What you do is exactly what terrifies the networks. Why did it take NBC so long to put their shows online with hulu? Because it took them that long to figure out how to strip all the interactivity out of the experience. They had to disable the conversation and ensure they could force you to watch the commercials without being able to respond to them. They had to make watching video online as stupid as watching TV. That’s authoritarian. I reject it, and I know you do too.
BMF,
The interactivity’s the key. There should be interactivity in every media. Every DVD should have layers of additional information and extra features. Everything should have links to more information and provide a way to offer user feedback. It’s the difference between being a society of producers or consumers.
TGAW,
Shared experiences are important, but what kind of shared experience are we talking about? One hour of passive, non-interactive media consumption preceded and followed up with conversation.
That has it’s place; however, the danger of non-variable, passive media consumption is that everyone gets fed the exact same thing and the conversational scope is artificially constrained.
Would America have invaded Iraq if there had been a conversation about it in the lead up to the war, rather than an entire populace passively fed the same “facts” from the same Televised sources? I’ve watched the same people who argued for invasion years ago turn 180-degrees and argue that we should not have invaded today without the slightest bit of cognitive dissonance.
I think that’s because news networks do their thinking for them, and the conversations they have based on their common experience are actually merely regurgitating what they were told to think about the issue. I don’t know if we can call it a conversation if everyone’s bringing the same facts to the table.
Comment by ideonexus — May 3, 2008 @ 1:12 pm
I am definitely watching television. Every night. Several hours.
Comment by ClintJCL — May 5, 2008 @ 2:32 pm
BTW, your argument for how television is responsible for people not realizing the flaw with the war on terror, while pragmatically valid, ideally borders on the hysteria religion has involving gambling, pornography, drugs and such: The idea that anything that may cause a negative influence via vice is something that people should avoid and stop doing/using.
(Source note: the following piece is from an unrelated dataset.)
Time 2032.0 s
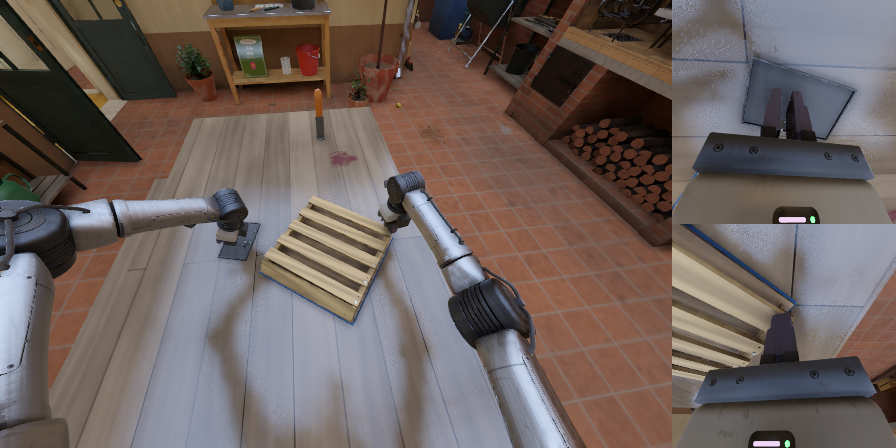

The idea that because some people get mislead by Fox News that TV is bad and people should happily chuck their sets out the window is about as silly (to me) as the idea that people should chuck their playing cards out the window, because if they play poker, they might get lured into a world of compulsive gambling. Or the idea that people should not drink caffeine (Mormonism) due to the fact that drugs are bad, mmm-kay.
Fact of the matter is, TV is a tool for knowledge transferal. Some of that knowledge is fiction, some isn’t. Some of the non-fiction is baloney, and some of the non-fiction is true. Just like any other format. It’s akin to saying we shouldn’t print newspapers, because people who read newspapers tend to have come to the wrong conclusion about the Iraq War as well (considering that newspapers are more read by older people, who are even “Bushier” than young people in their voting habits).
I doth protest :)
Comment by ClintJCL — May 5, 2008 @ 2:36 pm
I understand your protest, but it’s mostly a straw man you’re attacking that has nothing to do with anything I’m arguing.
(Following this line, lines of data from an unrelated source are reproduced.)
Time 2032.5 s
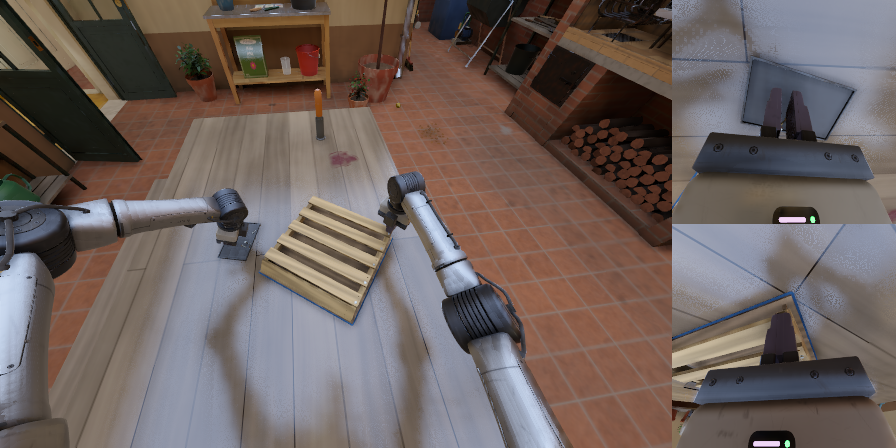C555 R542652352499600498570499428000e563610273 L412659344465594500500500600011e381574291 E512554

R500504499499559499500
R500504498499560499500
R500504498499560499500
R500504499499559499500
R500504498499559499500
I’m suggesting people avoid television because it’s healthier. I’m not advocating banning it or suggesting we legislate against it or anything like that. To argue that the Internet is better than Television is not the same thing as arguing that we should outlaw television. You’re not arguing with me, you’re arguing with a caricature of my position that’s unsupportable by what I’ve actually said.
I’ve argued that watching television is frivolous and a waste of time. I stand by that opinion, even though I do watch television from time to time myself. The superiority of the Internet is obvious to me and I believe people should move to its participatory medium rather than stay in their comfort zone.
If they don’t want to, it’s their right and their loss.
Comment by ideonexus — May 5, 2008 @ 7:58 pm
Well alright.. Guilty as charged then…
But my cartoon characters are still seeming with murderous rage! :)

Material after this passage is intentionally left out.